Thanks for pointing out those great examples! In German music theory, the standard term is "Neapolitanischer Sextakkord". Most music theorist would be extremely hesitant to simply call the string quintet example a "Neapolitan". The standard explanation consists in claiming that it basically is a minor IV with a flat sixth instead of the fifth (usually pointing out to the fact the chord originated in minor tonalities and subsequently spread to major tonalities). Yet there seems to be more to it; you simply cannot deny its link to a flat II. As in many other cases (whats a iii actually??) some aspect of mystery remains :)
Fabulous video, great job! and excellent, in some cases reference performances of these works. I find the K. 515 to be just a tad on the brisk side for my taste, but still great, Hausmusik for example plays about this fast, if not a bit faster. It'd be interesting to hear your analysis of the Menuetto of 515, I find it special, with its gorgeous harmonies/voice leading and so creative in its unusual melodic idea. And I have a question, at 14:50 , do you hear that as IV - I - IV - I ? because I so hear I - V - I - V , maybe I'm wrong, but I can't get it out of my ears that we are in F major there. I guess it works too, because I hear the N6/4 as the pivot point to modulate back to C, being it V6/4 of N in F and N6/4 in C.
The Neapolitan chord with the rising slow arpeggio in the 2nd movement of 23rd piano concerto by Mozart always let me hold my breath and let time stand still for a moment. Absolutely increadible!
has always been a favorite moment of mine as well. nice to now know how it works.
Mozart's 20th Piano Concerto is, imo, the greatest piece of music I have ever heard. I think I listened to only this piece for an entire summer.
These are the kind of videos I have scoured TH-cam for but are hard to find---there are tons of videos analyzing pop and jazz songs, but few that break down classical music in such a great way. For somebody interested in classical music but not deeply classically trained, I benefit so much from your breakdowns of these pieces. I look forward to your future videos on the individual Mozart pieces. I hope you'll take requests some time too!
My favorite Neapolitan in Mozart: 40th symphony, last movement, second theme in the recapitulation. A sublime rising Ab major arpeggio in the winds.
@@byronrakitzis I also love that one! Especially when the woodwinds take over.

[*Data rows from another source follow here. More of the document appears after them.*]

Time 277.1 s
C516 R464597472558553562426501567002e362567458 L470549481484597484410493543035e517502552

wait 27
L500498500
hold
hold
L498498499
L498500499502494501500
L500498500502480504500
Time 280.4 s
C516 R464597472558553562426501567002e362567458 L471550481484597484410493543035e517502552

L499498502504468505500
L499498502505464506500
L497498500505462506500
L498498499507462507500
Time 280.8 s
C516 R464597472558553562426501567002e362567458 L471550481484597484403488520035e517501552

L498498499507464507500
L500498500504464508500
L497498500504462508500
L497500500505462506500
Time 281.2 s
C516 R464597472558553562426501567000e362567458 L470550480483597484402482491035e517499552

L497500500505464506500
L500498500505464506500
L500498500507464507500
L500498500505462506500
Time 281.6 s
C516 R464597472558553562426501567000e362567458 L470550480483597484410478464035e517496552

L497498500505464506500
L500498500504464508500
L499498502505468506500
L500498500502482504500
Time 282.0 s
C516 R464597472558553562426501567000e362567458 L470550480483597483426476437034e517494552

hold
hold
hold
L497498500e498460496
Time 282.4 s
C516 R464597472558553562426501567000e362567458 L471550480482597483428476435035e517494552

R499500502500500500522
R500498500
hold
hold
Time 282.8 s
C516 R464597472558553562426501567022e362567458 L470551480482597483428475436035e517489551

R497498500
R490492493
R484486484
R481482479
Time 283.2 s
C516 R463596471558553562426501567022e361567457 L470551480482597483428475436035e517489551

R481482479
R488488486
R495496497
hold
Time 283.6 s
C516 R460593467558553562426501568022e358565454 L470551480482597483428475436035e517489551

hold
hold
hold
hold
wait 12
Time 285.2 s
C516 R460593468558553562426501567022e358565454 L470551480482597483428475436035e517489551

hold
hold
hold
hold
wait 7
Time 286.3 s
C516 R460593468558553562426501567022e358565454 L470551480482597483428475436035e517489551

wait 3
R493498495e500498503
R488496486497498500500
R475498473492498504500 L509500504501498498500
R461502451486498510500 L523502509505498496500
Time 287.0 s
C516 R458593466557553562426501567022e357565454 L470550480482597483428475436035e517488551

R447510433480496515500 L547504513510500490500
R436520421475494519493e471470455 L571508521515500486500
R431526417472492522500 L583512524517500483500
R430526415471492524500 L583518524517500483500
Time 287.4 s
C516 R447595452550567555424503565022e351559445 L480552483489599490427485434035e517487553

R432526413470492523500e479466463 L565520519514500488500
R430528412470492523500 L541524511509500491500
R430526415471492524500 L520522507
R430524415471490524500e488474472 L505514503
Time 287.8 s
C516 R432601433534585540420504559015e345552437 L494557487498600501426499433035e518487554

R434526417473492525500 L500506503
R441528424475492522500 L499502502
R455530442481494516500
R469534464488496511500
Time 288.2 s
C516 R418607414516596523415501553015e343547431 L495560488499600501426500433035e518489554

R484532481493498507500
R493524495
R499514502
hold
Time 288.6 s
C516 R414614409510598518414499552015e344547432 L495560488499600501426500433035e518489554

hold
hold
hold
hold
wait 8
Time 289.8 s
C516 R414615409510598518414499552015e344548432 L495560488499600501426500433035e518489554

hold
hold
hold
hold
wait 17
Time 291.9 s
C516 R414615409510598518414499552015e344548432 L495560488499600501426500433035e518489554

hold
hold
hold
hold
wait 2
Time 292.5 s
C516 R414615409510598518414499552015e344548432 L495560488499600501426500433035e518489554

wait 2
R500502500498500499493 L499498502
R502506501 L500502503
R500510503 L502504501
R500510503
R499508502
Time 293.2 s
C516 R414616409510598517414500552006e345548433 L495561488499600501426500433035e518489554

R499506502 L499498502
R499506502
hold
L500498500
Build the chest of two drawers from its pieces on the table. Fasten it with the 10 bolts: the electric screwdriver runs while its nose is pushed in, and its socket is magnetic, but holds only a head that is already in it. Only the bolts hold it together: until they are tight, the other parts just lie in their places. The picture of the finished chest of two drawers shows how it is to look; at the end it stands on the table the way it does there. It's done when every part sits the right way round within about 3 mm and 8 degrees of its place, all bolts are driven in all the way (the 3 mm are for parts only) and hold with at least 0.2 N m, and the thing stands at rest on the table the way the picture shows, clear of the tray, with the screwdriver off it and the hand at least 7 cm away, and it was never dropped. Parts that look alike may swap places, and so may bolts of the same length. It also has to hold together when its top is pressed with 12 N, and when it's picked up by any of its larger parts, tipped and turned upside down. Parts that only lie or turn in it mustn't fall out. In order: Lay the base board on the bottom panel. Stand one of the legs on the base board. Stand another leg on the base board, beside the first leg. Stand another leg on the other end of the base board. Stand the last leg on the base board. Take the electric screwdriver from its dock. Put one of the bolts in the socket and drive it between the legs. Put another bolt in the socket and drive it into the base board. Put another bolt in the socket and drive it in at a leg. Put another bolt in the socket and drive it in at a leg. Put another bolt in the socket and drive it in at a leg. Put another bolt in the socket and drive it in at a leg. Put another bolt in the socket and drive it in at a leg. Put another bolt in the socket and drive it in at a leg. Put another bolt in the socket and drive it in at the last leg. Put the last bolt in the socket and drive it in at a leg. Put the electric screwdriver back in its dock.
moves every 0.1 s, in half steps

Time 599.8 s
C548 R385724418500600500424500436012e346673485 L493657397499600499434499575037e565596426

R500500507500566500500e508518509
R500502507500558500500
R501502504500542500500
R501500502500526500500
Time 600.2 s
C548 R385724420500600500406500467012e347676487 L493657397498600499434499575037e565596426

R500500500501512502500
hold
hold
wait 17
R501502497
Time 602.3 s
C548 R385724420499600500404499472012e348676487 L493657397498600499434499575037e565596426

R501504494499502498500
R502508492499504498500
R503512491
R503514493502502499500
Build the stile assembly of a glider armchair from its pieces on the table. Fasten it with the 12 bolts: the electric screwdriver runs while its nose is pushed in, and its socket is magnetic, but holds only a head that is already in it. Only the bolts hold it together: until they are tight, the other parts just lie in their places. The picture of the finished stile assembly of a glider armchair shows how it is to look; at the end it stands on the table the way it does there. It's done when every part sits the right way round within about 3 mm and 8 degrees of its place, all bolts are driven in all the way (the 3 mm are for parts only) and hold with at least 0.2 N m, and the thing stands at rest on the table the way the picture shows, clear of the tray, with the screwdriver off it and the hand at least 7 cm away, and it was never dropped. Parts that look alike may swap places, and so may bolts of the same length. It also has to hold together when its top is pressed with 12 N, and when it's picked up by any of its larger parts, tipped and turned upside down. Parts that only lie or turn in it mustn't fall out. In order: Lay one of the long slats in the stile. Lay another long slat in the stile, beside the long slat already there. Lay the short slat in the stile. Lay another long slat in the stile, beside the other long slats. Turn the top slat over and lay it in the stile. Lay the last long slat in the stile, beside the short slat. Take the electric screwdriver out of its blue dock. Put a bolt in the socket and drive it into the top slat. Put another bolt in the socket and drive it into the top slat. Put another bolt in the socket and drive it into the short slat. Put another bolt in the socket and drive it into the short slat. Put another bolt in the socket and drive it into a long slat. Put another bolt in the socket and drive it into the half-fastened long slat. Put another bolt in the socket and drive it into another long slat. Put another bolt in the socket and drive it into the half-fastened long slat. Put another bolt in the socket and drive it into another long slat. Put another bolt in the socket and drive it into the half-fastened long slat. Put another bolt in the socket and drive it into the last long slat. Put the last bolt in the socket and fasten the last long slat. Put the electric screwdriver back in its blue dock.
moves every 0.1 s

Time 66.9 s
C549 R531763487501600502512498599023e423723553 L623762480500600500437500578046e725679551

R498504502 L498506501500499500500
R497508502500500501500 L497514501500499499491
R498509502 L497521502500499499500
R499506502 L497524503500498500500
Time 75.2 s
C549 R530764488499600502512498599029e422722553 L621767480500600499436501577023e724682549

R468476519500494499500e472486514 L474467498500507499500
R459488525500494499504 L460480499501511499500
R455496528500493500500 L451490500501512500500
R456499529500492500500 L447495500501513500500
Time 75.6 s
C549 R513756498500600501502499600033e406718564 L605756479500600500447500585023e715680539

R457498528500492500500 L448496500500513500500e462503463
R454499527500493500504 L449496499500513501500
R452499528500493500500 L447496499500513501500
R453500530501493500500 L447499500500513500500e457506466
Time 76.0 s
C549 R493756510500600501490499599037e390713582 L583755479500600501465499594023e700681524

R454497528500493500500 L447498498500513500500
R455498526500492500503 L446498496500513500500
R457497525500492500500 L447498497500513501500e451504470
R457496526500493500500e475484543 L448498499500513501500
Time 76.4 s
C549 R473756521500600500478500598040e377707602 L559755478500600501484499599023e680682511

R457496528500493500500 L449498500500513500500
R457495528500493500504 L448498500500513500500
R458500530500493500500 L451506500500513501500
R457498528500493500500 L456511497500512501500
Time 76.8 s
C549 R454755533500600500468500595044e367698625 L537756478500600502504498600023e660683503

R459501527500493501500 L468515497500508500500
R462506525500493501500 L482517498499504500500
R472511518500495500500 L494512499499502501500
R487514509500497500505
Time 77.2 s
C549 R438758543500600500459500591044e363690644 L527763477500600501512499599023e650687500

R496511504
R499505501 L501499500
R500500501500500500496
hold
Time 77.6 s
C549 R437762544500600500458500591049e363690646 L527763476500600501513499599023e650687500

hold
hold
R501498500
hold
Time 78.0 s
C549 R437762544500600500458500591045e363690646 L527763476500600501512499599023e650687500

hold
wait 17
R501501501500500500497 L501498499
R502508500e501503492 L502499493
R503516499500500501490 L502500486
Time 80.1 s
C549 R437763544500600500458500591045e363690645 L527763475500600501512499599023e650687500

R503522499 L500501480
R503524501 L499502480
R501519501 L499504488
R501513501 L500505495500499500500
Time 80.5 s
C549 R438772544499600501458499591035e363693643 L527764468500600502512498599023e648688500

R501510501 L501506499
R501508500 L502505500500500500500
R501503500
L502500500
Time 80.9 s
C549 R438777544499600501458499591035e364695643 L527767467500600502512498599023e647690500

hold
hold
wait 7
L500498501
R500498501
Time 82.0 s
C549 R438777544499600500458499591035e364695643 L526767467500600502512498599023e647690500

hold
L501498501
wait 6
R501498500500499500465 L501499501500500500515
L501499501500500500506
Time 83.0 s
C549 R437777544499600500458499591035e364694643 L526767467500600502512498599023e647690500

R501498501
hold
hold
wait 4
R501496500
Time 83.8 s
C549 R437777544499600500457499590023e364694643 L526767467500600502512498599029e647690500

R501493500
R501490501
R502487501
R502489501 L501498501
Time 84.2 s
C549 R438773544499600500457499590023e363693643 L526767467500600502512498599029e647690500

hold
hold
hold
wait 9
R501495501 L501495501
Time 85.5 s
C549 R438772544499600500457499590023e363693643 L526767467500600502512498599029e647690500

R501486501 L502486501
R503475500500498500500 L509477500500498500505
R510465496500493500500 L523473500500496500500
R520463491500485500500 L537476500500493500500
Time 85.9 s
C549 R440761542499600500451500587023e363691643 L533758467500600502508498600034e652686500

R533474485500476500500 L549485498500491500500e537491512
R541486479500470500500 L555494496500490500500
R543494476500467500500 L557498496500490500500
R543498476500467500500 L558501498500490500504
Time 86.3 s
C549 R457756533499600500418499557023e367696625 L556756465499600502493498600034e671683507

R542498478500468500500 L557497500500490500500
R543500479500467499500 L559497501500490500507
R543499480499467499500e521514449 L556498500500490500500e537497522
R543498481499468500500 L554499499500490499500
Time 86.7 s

@@Richard.Atkinson there are a lot of treasures in that recap: the rising chromatic scale in the 1st violins, followed by the "sighing" syncopated reply. The chromaticisms in the bassoons, accompanied by a horn pedal which suddenly drops all the way down to the fundamental. It shows he used exceptional care crafting this passage.
I need a channel like yours. I came for the neopolitan chord, and I stayed for the analysis and (small) history lesson.
I just want someone to want me as much as that high note D wants to resolve into C# in 8:59.
I played it through on the piano but found that a c# doesn't resolve anything. It was a disappointing effect.
@@citizent6999 If you only played G-B-D, sure, of course it has no tendency to resolve, because you play it like you're in G major. In G major, this note D is perfectly stable and has no desire to resolve into C#. But, remember, in this context here, we are in F# minor. You have to play from the beginning of the movement, not just jump into this measure. It is the context that makes it require resolution.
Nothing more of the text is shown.